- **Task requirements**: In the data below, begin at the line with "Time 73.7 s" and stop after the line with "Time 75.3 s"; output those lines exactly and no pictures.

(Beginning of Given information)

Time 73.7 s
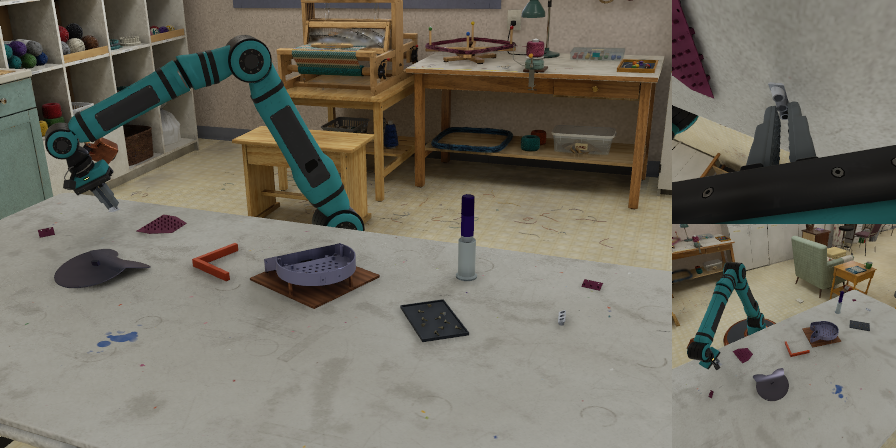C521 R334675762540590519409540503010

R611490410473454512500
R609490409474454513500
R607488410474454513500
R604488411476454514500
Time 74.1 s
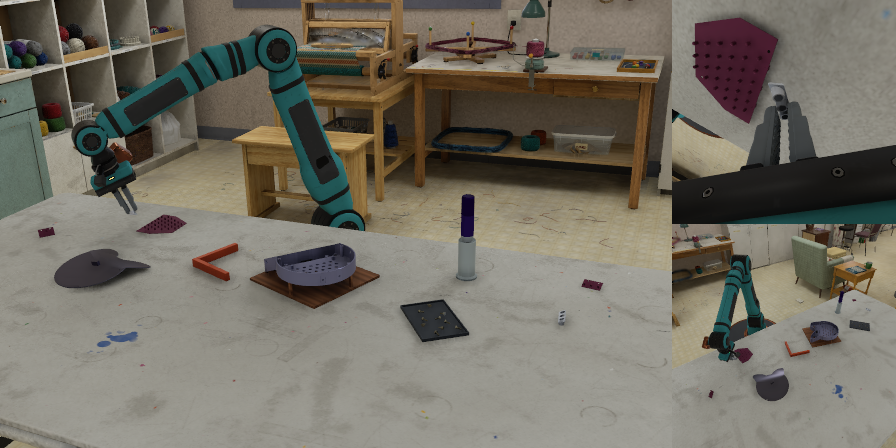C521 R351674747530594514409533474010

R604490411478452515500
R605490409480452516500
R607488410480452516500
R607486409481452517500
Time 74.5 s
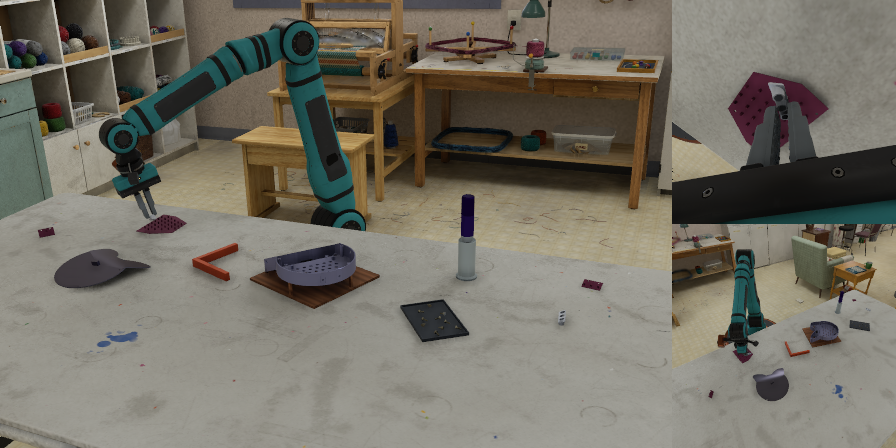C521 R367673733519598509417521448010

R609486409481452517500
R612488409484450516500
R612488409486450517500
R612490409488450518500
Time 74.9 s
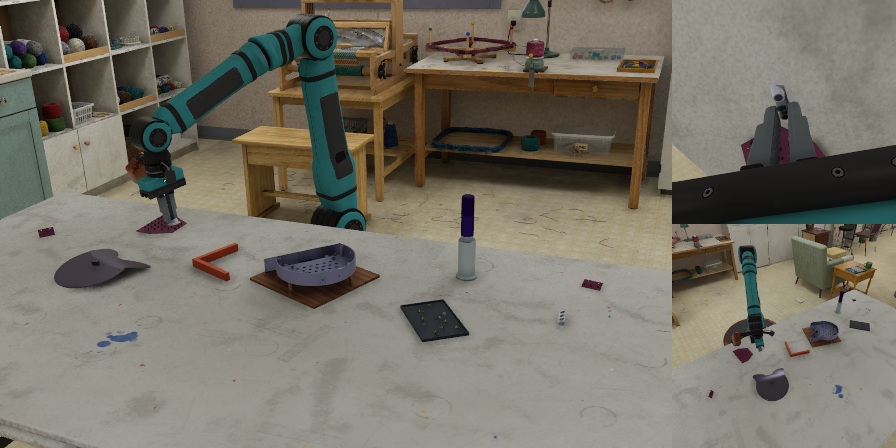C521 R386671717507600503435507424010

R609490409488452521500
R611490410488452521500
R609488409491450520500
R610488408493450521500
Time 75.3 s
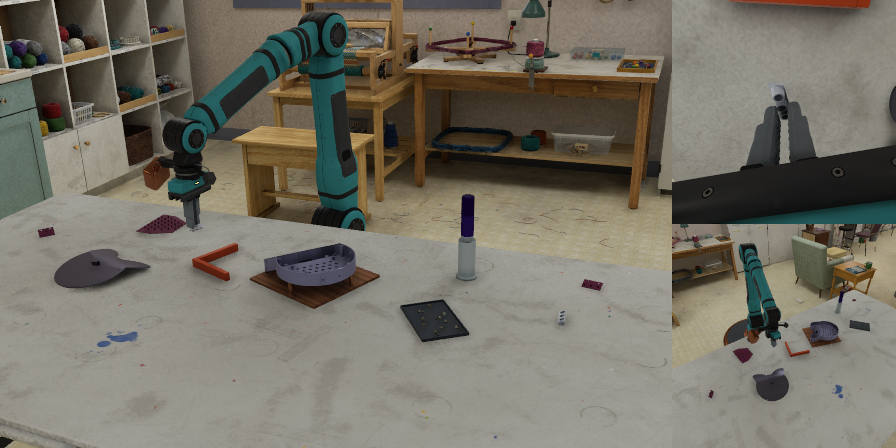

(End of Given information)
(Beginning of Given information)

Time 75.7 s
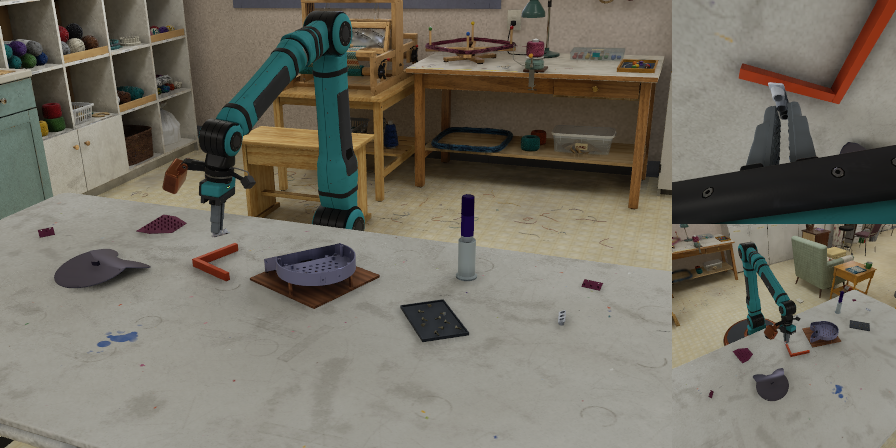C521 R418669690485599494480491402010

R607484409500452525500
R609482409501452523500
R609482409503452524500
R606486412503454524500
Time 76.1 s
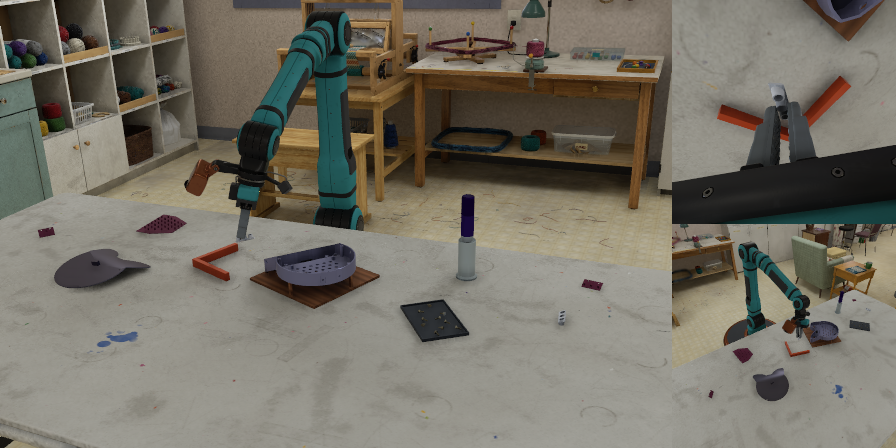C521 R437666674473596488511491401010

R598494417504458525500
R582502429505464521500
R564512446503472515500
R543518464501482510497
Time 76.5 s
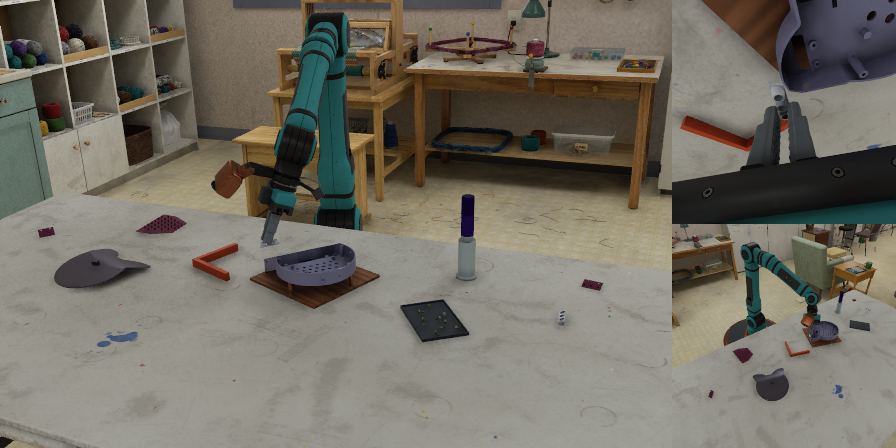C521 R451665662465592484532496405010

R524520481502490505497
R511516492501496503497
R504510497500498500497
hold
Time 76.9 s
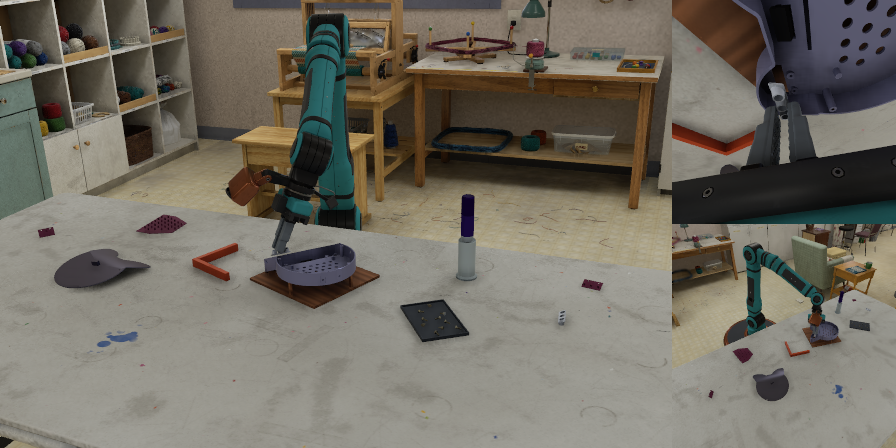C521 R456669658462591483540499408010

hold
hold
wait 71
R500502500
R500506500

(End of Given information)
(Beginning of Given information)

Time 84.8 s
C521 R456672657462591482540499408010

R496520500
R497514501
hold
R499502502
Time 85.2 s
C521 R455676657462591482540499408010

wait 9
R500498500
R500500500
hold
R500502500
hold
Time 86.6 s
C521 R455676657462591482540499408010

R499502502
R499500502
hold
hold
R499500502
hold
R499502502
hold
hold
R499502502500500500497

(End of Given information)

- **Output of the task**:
Time 73.7 s
C521 R334675762540590519409540503010

R611490410473454512500
R609490409474454513500
R607488410474454513500
R604488411476454514500
Time 74.1 s
C521 R351674747530594514409533474010

R604490411478452515500
R605490409480452516500
R607488410480452516500
R607486409481452517500
Time 74.5 s
C521 R367673733519598509417521448010

R609486409481452517500
R612488409484450516500
R612488409486450517500
R612490409488450518500
Time 74.9 s
C521 R386671717507600503435507424010

R609490409488452521500
R611490410488452521500
R609488409491450520500
R610488408493450521500
Time 75.3 s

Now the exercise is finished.